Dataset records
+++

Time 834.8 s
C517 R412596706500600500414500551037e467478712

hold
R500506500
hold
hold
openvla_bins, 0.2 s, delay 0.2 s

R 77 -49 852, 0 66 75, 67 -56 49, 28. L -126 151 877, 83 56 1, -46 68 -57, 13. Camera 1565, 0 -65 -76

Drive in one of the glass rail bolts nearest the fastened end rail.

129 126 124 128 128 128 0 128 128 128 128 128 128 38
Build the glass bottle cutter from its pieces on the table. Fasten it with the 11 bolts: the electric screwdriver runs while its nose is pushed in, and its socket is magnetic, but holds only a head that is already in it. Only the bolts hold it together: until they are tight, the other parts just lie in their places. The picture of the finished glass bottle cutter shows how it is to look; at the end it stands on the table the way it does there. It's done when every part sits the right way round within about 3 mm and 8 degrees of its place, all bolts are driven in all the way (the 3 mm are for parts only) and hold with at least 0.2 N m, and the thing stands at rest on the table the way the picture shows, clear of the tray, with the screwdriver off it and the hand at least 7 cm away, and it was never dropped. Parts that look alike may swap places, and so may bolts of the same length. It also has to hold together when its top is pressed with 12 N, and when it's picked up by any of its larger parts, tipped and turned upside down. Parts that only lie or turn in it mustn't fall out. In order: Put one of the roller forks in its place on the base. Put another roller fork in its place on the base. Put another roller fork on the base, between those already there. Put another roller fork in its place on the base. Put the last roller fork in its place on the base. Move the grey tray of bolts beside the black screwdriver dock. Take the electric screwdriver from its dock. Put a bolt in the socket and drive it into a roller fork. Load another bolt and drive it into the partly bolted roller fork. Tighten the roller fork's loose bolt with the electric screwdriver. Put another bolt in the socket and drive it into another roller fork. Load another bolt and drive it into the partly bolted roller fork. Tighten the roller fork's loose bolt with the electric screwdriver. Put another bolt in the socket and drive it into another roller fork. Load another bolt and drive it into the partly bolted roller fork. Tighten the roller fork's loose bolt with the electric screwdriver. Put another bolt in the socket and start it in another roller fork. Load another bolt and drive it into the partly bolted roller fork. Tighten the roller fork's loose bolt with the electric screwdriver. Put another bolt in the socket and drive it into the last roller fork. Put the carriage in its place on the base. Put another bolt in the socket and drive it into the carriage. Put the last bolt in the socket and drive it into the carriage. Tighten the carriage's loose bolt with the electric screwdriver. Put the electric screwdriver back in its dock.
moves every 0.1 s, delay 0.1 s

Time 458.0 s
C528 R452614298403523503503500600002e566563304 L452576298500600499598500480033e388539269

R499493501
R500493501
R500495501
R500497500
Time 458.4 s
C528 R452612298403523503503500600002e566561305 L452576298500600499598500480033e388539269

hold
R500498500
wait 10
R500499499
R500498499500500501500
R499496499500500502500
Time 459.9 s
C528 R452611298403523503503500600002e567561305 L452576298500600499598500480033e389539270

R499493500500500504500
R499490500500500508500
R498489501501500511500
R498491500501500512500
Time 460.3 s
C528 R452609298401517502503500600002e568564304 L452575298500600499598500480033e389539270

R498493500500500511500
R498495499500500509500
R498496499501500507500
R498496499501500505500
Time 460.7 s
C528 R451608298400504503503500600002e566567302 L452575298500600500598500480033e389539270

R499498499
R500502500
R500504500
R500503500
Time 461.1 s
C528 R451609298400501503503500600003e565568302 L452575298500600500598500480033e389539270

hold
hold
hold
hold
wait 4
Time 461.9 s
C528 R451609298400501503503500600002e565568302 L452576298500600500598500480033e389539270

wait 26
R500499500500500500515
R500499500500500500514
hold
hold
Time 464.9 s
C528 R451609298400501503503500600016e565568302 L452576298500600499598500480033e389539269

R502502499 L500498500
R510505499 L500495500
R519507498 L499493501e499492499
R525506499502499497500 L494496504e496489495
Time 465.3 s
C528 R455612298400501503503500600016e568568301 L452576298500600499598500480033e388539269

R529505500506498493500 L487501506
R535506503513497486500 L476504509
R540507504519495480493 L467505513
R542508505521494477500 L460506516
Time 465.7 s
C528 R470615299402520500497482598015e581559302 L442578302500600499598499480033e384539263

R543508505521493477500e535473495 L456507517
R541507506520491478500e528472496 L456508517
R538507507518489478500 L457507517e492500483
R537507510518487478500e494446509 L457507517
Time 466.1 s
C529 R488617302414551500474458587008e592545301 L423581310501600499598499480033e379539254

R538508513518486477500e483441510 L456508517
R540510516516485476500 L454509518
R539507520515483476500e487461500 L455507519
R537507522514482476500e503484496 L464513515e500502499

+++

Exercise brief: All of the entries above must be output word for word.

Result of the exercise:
Time 834.8 s
C517 R412596706500600500414500551037e467478712

hold
R500506500
hold
hold
openvla_bins, 0.2 s, delay 0.2 s

R 77 -49 852, 0 66 75, 67 -56 49, 28. L -126 151 877, 83 56 1, -46 68 -57, 13. Camera 1565, 0 -65 -76

Drive in one of the glass rail bolts nearest the fastened end rail.

129 126 124 128 128 128 0 128 128 128 128 128 128 38
Build the glass bottle cutter from its pieces on the table. Fasten it with the 11 bolts: the electric screwdriver runs while its nose is pushed in, and its socket is magnetic, but holds only a head that is already in it. Only the bolts hold it together: until they are tight, the other parts just lie in their places. The picture of the finished glass bottle cutter shows how it is to look; at the end it stands on the table the way it does there. It's done when every part sits the right way round within about 3 mm and 8 degrees of its place, all bolts are driven in all the way (the 3 mm are for parts only) and hold with at least 0.2 N m, and the thing stands at rest on the table the way the picture shows, clear of the tray, with the screwdriver off it and the hand at least 7 cm away, and it was never dropped. Parts that look alike may swap places, and so may bolts of the same length. It also has to hold together when its top is pressed with 12 N, and when it's picked up by any of its larger parts, tipped and turned upside down. Parts that only lie or turn in it mustn't fall out. In order: Put one of the roller forks in its place on the base. Put another roller fork in its place on the base. Put another roller fork on the base, between those already there. Put another roller fork in its place on the base. Put the last roller fork in its place on the base. Move the grey tray of bolts beside the black screwdriver dock. Take the electric screwdriver from its dock. Put a bolt in the socket and drive it into a roller fork. Load another bolt and drive it into the partly bolted roller fork. Tighten the roller fork's loose bolt with the electric screwdriver. Put another bolt in the socket and drive it into another roller fork. Load another bolt and drive it into the partly bolted roller fork. Tighten the roller fork's loose bolt with the electric screwdriver. Put another bolt in the socket and drive it into another roller fork. Load another bolt and drive it into the partly bolted roller fork. Tighten the roller fork's loose bolt with the electric screwdriver. Put another bolt in the socket and start it in another roller fork. Load another bolt and drive it into the partly bolted roller fork. Tighten the roller fork's loose bolt with the electric screwdriver. Put another bolt in the socket and drive it into the last roller fork. Put the carriage in its place on the base. Put another bolt in the socket and drive it into the carriage. Put the last bolt in the socket and drive it into the carriage. Tighten the carriage's loose bolt with the electric screwdriver. Put the electric screwdriver back in its dock.
moves every 0.1 s, delay 0.1 s

Time 458.0 s
C528 R452614298403523503503500600002e566563304 L452576298500600499598500480033e388539269

R499493501
R500493501
R500495501
R500497500
Time 458.4 s
C528 R452612298403523503503500600002e566561305 L452576298500600499598500480033e388539269

hold
R500498500
wait 10
R500499499
R500498499500500501500
R499496499500500502500
Time 459.9 s
C528 R452611298403523503503500600002e567561305 L452576298500600499598500480033e389539270

R499493500500500504500
R499490500500500508500
R498489501501500511500
R498491500501500512500
Time 460.3 s
C528 R452609298401517502503500600002e568564304 L452575298500600499598500480033e389539270

R498493500500500511500
R498495499500500509500
R498496499501500507500
R498496499501500505500
Time 460.7 s
C528 R451608298400504503503500600002e566567302 L452575298500600500598500480033e389539270

R499498499
R500502500
R500504500
R500503500
Time 461.1 s
C528 R451609298400501503503500600003e565568302 L452575298500600500598500480033e389539270

hold
hold
hold
hold
wait 4
Time 461.9 s
C528 R451609298400501503503500600002e565568302 L452576298500600500598500480033e389539270

wait 26
R500499500500500500515
R500499500500500500514
hold
hold
Time 464.9 s
C528 R451609298400501503503500600016e565568302 L452576298500600499598500480033e389539269

R502502499 L500498500
R510505499 L500495500
R519507498 L499493501e499492499
R525506499502499497500 L494496504e496489495
Time 465.3 s
C528 R455612298400501503503500600016e568568301 L452576298500600499598500480033e388539269

R529505500506498493500 L487501506
R535506503513497486500 L476504509
R540507504519495480493 L467505513
R542508505521494477500 L460506516
Time 465.7 s
C528 R470615299402520500497482598015e581559302 L442578302500600499598499480033e384539263

R543508505521493477500e535473495 L456507517
R541507506520491478500e528472496 L456508517
R538507507518489478500 L457507517e492500483
R537507510518487478500e494446509 L457507517
Time 466.1 s
C529 R488617302414551500474458587008e592545301 L423581310501600499598499480033e379539254

R538508513518486477500e483441510 L456508517
R540510516516485476500 L454509518
R539507520515483476500e487461500 L455507519
R537507522514482476500e503484496 L464513515e500502499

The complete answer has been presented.